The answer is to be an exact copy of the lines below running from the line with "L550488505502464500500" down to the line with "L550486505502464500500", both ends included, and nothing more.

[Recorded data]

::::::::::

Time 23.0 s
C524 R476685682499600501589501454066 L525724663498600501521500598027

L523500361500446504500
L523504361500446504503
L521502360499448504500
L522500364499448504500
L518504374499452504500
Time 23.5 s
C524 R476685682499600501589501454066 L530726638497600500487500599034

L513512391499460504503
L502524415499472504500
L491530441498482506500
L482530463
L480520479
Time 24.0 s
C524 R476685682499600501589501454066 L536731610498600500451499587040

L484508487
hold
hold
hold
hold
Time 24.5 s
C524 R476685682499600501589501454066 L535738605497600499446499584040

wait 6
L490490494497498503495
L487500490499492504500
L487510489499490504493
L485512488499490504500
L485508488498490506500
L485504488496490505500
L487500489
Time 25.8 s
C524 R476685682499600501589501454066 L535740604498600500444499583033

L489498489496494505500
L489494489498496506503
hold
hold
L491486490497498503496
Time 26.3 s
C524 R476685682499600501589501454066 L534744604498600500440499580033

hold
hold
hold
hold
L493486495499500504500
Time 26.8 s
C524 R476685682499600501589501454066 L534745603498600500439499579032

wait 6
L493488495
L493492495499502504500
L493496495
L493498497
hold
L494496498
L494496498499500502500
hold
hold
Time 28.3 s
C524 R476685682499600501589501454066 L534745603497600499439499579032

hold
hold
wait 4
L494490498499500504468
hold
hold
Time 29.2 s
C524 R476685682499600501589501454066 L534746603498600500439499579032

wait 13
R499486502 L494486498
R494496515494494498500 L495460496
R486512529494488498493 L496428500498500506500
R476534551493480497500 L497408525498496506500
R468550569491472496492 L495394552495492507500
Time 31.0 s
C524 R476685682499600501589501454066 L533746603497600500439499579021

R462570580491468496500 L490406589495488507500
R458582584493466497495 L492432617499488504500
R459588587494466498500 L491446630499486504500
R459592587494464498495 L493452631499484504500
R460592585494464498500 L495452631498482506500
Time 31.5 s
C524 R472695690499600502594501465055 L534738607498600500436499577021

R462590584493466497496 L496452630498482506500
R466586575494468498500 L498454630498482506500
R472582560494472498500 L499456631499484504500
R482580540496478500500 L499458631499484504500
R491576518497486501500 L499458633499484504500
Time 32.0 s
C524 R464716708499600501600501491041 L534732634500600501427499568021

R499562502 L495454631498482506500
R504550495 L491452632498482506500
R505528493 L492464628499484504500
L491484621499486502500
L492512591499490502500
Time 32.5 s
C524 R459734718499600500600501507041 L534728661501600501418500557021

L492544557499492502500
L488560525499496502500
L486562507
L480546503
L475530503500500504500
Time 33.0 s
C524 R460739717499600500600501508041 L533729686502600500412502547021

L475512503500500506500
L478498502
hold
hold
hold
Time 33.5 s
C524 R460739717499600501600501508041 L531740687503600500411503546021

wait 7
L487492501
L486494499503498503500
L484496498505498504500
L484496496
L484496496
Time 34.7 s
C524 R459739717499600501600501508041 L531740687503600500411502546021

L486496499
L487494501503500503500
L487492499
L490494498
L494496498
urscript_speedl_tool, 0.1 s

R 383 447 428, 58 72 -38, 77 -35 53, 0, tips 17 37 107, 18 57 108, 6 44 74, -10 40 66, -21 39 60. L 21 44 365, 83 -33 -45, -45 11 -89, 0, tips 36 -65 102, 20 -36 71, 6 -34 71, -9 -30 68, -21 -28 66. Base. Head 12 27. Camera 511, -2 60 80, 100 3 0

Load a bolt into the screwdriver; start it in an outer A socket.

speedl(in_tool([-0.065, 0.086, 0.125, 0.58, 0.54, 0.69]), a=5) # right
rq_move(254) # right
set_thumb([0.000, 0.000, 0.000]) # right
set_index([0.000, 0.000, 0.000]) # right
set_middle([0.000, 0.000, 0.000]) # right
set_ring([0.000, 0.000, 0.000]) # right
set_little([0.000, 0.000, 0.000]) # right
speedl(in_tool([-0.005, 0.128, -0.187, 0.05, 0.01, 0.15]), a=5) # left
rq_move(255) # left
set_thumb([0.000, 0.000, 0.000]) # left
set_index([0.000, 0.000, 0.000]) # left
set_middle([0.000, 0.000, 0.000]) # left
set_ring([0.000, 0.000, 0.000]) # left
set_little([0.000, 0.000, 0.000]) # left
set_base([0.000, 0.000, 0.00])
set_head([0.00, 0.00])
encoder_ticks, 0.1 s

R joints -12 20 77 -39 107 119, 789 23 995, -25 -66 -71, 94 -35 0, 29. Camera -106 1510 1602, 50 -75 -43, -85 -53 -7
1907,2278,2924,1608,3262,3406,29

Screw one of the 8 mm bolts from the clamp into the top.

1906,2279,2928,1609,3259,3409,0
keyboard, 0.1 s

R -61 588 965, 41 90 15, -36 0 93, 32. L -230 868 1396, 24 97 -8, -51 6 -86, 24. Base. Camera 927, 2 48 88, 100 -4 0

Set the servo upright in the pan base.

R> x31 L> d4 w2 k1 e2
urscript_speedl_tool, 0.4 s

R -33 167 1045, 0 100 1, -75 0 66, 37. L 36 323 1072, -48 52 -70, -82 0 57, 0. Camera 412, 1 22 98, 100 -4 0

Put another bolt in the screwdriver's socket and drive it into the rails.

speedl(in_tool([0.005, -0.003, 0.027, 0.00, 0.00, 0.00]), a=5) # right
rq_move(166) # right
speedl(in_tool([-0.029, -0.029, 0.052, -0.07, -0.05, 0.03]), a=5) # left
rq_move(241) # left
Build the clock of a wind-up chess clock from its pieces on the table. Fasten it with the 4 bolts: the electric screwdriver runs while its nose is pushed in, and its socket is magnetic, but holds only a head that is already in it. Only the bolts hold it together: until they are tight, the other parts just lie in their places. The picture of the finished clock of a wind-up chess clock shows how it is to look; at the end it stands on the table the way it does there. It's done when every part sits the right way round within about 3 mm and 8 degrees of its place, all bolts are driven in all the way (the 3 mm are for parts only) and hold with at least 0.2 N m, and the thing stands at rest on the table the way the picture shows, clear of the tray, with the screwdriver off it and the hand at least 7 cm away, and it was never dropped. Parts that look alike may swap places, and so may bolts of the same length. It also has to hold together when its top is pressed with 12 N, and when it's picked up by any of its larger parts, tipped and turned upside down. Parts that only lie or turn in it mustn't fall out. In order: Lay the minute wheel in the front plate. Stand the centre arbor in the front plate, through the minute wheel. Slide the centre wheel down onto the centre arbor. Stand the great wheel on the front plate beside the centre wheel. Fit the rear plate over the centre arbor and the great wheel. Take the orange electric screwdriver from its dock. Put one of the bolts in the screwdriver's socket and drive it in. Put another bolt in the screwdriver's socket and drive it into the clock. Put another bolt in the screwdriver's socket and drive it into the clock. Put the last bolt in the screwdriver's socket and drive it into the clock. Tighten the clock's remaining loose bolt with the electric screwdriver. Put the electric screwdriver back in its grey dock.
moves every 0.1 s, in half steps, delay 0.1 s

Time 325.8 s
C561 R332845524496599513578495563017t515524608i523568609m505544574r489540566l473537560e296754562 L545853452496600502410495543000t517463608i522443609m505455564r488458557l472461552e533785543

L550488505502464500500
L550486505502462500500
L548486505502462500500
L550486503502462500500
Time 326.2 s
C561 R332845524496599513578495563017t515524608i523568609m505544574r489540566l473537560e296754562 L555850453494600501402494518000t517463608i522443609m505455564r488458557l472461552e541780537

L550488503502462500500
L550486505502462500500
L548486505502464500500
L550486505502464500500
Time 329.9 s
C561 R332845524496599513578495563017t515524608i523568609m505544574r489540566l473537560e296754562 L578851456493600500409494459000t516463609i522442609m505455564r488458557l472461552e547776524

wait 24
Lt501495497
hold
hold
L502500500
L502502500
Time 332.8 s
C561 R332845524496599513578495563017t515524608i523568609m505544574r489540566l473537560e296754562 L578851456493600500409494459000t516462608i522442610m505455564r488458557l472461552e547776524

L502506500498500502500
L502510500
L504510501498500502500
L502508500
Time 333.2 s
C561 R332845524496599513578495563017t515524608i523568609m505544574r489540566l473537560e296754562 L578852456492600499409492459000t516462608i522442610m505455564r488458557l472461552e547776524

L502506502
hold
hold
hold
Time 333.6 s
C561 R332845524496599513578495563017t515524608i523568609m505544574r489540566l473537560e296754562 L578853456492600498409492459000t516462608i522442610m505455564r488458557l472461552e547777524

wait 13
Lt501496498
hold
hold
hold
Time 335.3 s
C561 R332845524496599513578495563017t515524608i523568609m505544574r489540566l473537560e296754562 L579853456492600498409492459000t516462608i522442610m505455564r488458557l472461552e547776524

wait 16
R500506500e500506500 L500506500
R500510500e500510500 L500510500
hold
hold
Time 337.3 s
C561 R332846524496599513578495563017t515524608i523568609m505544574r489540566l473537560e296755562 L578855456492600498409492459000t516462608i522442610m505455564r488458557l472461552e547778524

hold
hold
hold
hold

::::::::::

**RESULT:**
L550488505502464500500
L550486505502462500500
L548486505502462500500
L550486503502462500500
Time 326.2 s
C561 R332845524496599513578495563017t515524608i523568609m505544574r489540566l473537560e296754562 L555850453494600501402494518000t517463608i522443609m505455564r488458557l472461552e541780537

L550488503502462500500
L550486505502462500500
L548486505502464500500
L550486505502464500500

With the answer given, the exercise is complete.